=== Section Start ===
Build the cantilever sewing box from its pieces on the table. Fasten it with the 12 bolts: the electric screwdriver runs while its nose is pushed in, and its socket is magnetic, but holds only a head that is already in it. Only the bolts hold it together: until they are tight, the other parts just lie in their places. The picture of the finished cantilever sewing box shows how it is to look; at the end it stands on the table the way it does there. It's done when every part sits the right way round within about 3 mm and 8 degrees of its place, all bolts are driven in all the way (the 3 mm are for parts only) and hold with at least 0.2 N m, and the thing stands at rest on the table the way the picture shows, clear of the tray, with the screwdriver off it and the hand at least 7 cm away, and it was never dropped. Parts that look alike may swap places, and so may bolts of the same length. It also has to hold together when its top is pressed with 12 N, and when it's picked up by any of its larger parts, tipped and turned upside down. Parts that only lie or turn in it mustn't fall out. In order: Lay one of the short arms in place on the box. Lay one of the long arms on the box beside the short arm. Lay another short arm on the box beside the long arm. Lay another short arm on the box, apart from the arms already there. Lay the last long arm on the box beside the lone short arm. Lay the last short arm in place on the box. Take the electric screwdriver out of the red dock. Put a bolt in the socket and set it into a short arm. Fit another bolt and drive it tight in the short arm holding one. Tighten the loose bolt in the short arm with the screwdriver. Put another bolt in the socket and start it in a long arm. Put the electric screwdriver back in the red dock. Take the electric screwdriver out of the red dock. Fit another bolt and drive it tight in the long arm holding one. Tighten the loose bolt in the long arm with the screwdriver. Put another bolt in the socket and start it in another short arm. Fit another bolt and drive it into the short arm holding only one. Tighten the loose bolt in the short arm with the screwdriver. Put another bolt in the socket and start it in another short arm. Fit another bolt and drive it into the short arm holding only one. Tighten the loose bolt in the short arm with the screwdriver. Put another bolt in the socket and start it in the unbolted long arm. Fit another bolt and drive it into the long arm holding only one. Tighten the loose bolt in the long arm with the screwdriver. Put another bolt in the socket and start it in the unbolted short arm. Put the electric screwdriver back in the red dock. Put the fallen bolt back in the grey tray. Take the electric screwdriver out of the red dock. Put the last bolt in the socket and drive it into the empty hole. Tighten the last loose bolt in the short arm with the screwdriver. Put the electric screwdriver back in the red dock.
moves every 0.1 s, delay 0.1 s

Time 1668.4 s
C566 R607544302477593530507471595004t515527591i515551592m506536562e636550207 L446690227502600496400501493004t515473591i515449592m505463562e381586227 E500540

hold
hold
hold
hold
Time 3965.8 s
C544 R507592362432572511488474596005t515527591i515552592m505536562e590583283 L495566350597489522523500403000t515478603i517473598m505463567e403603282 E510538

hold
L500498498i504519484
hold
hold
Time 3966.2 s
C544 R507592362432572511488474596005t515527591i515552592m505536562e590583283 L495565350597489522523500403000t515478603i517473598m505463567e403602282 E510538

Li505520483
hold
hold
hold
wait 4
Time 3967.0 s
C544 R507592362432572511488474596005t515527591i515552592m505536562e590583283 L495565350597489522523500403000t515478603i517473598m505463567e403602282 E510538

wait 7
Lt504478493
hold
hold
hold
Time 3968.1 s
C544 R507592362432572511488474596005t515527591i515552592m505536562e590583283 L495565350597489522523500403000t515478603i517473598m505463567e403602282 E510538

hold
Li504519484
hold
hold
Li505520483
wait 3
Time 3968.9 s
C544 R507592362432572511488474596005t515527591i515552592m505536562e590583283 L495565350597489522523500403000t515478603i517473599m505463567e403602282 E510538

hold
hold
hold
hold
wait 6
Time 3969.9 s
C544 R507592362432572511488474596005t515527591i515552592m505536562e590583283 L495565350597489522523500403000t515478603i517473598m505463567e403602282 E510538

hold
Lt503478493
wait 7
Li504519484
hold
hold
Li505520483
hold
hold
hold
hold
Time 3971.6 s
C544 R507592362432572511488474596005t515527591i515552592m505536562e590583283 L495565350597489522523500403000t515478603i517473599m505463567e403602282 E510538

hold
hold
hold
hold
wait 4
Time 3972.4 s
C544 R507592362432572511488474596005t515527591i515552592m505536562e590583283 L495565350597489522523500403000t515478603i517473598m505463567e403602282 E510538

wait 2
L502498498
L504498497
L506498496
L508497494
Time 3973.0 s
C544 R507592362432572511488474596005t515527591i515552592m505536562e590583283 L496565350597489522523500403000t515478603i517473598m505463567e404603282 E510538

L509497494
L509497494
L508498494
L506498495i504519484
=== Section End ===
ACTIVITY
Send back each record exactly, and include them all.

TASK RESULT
Build the cantilever sewing box from its pieces on the table. Fasten it with the 12 bolts: the electric screwdriver runs while its nose is pushed in, and its socket is magnetic, but holds only a head that is already in it. Only the bolts hold it together: until they are tight, the other parts just lie in their places. The picture of the finished cantilever sewing box shows how it is to look; at the end it stands on the table the way it does there. It's done when every part sits the right way round within about 3 mm and 8 degrees of its place, all bolts are driven in all the way (the 3 mm are for parts only) and hold with at least 0.2 N m, and the thing stands at rest on the table the way the picture shows, clear of the tray, with the screwdriver off it and the hand at least 7 cm away, and it was never dropped. Parts that look alike may swap places, and so may bolts of the same length. It also has to hold together when its top is pressed with 12 N, and when it's picked up by any of its larger parts, tipped and turned upside down. Parts that only lie or turn in it mustn't fall out. In order: Lay one of the short arms in place on the box. Lay one of the long arms on the box beside the short arm. Lay another short arm on the box beside the long arm. Lay another short arm on the box, apart from the arms already there. Lay the last long arm on the box beside the lone short arm. Lay the last short arm in place on the box. Take the electric screwdriver out of the red dock. Put a bolt in the socket and set it into a short arm. Fit another bolt and drive it tight in the short arm holding one. Tighten the loose bolt in the short arm with the screwdriver. Put another bolt in the socket and start it in a long arm. Put the electric screwdriver back in the red dock. Take the electric screwdriver out of the red dock. Fit another bolt and drive it tight in the long arm holding one. Tighten the loose bolt in the long arm with the screwdriver. Put another bolt in the socket and start it in another short arm. Fit another bolt and drive it into the short arm holding only one. Tighten the loose bolt in the short arm with the screwdriver. Put another bolt in the socket and start it in another short arm. Fit another bolt and drive it into the short arm holding only one. Tighten the loose bolt in the short arm with the screwdriver. Put another bolt in the socket and start it in the unbolted long arm. Fit another bolt and drive it into the long arm holding only one. Tighten the loose bolt in the long arm with the screwdriver. Put another bolt in the socket and start it in the unbolted short arm. Put the electric screwdriver back in the red dock. Put the fallen bolt back in the grey tray. Take the electric screwdriver out of the red dock. Put the last bolt in the socket and drive it into the empty hole. Tighten the last loose bolt in the short arm with the screwdriver. Put the electric screwdriver back in the red dock.
moves every 0.1 s, delay 0.1 s

Time 1668.4 s
C566 R607544302477593530507471595004t515527591i515551592m506536562e636550207 L446690227502600496400501493004t515473591i515449592m505463562e381586227 E500540

hold
hold
hold
hold
Time 3965.8 s
C544 R507592362432572511488474596005t515527591i515552592m505536562e590583283 L495566350597489522523500403000t515478603i517473598m505463567e403603282 E510538

hold
L500498498i504519484
hold
hold
Time 3966.2 s
C544 R507592362432572511488474596005t515527591i515552592m505536562e590583283 L495565350597489522523500403000t515478603i517473598m505463567e403602282 E510538

Li505520483
hold
hold
hold
wait 4
Time 3967.0 s
C544 R507592362432572511488474596005t515527591i515552592m505536562e590583283 L495565350597489522523500403000t515478603i517473598m505463567e403602282 E510538

wait 7
Lt504478493
hold
hold
hold
Time 3968.1 s
C544 R507592362432572511488474596005t515527591i515552592m505536562e590583283 L495565350597489522523500403000t515478603i517473598m505463567e403602282 E510538

hold
Li504519484
hold
hold
Li505520483
wait 3
Time 3968.9 s
C544 R507592362432572511488474596005t515527591i515552592m505536562e590583283 L495565350597489522523500403000t515478603i517473599m505463567e403602282 E510538

hold
hold
hold
hold
wait 6
Time 3969.9 s
C544 R507592362432572511488474596005t515527591i515552592m505536562e590583283 L495565350597489522523500403000t515478603i517473598m505463567e403602282 E510538

hold
Lt503478493
wait 7
Li504519484
hold
hold
Li505520483
hold
hold
hold
hold
Time 3971.6 s
C544 R507592362432572511488474596005t515527591i515552592m505536562e590583283 L495565350597489522523500403000t515478603i517473599m505463567e403602282 E510538

hold
hold
hold
hold
wait 4
Time 3972.4 s
C544 R507592362432572511488474596005t515527591i515552592m505536562e590583283 L495565350597489522523500403000t515478603i517473598m505463567e403602282 E510538

wait 2
L502498498
L504498497
L506498496
L508497494
Time 3973.0 s
C544 R507592362432572511488474596005t515527591i515552592m505536562e590583283 L496565350597489522523500403000t515478603i517473598m505463567e404603282 E510538

L509497494
L509497494
L508498494
L506498495i504519484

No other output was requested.